Both algorithms are evaluated on real world chemical datasets³ composed of different kinds of molecules: Alkane and Acyclic are represented as acyclic graphs of about 8 nodes in average, whereas MAO and PAH are composed of larger graphs, with an average size of 20 nodes. As in [2, 6], the cost of substituting nodes and edges has been set to 1, and to 3 for insertions and deletions.

Table 1 shows average edit distances and computational times obtained by different approaches on the four chemical datasets. \(A^\star \) approach, on the first line, computes the exact graph edit distance and constitutes a reference for approximation methods. However, due to its high complexity, exact graph edit distances have been only computed for Alkane and Acyclic datasets. The first block of three methods, from line 2 to 4, corresponds to methods based on the bipartite approach. The line denoted as Riesen and Bunke corresponds to the original method proposed in [12], while the two others use a different cost matrix [6] using respectively LSAP and LSAPE algorithms. The next block, lines 5 to 7, corresponds to methods based on the quadratic formulation of the graph edit distance. QAP and QAPE [3] use IPFP algorithm with respectively LSAP and LSAPE algorithms. The line denoted as “Neuhaus” corresponds to another quadratic approach [11] which does not handle insertions and removals of nodes during the optimization process. Finally, the last block corresponds to GNCCP approach [2] using LSAP and LSAPE algorithms.
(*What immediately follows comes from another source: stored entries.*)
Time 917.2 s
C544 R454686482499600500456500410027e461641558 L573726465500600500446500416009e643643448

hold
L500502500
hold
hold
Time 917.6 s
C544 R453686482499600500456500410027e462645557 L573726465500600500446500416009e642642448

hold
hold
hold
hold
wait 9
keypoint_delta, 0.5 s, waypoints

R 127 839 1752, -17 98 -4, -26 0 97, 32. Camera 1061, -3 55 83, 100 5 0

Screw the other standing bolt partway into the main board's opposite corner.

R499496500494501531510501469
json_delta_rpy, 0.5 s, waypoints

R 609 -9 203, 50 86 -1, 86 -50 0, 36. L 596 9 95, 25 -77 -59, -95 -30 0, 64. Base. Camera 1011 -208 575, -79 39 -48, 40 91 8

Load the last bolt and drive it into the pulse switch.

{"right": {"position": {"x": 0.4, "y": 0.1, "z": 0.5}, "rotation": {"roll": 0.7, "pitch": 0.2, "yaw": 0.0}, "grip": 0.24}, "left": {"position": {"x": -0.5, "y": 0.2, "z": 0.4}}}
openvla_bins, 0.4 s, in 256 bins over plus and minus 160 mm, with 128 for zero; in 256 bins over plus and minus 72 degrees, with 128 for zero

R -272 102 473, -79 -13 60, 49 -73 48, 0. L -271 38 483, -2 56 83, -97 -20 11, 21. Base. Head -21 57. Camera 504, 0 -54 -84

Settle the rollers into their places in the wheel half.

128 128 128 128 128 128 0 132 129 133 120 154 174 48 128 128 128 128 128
Table 1. Accuracy and complexity scores. d and t denote respectively the average edit distance and computational time (in seconds).

As expected, approximations of graph edit distances are not significantly different using either LSAP or LSAPE approaches. Conversely, as previously observed [2, 3], methods based on a quadratic formulation obtain better approximations than the ones based on a linear approximation. From a computational point of view, quadratic approaches require more computational time. However, using LSAPE instead of LSAP algorithm leads to a significant improvement on computational times. This gain almost reaches 10 times with MAO dataset. On MAO and PAH datasets, executions times of LSAP and QAPE methods are comparable. Note that we only observe a very tight improvement using LSAPE instead of LSAP within the original bipartite approach (lines 3 and 4). This limited gain can be explained by the fact that most of computational time is spent in computing the cost matrix rather than optimizing the mapping problem.

5 Conclusion

We have presented in this paper a new type of linear sum assignment problem designed to solve efficiently the bipartite graph edit distance. The resulting algorithm only supposes that the basic costs are non negative. It requires the storage of an \((n+1)\times (m+1)\) matrix, n and m being the orders of both graphs and has a time complexity of \(\mathcal {O}(\min (n,m)^2\max (n,m))\). This algorithm may be applied once to obtain a rough estimate of the edit distance or be integrated into more complex iterative quadratic solvers. The speed-up obtained by our algorithm is significant in this last case and opens the way to the computation of the graph edit distance on larger graphs.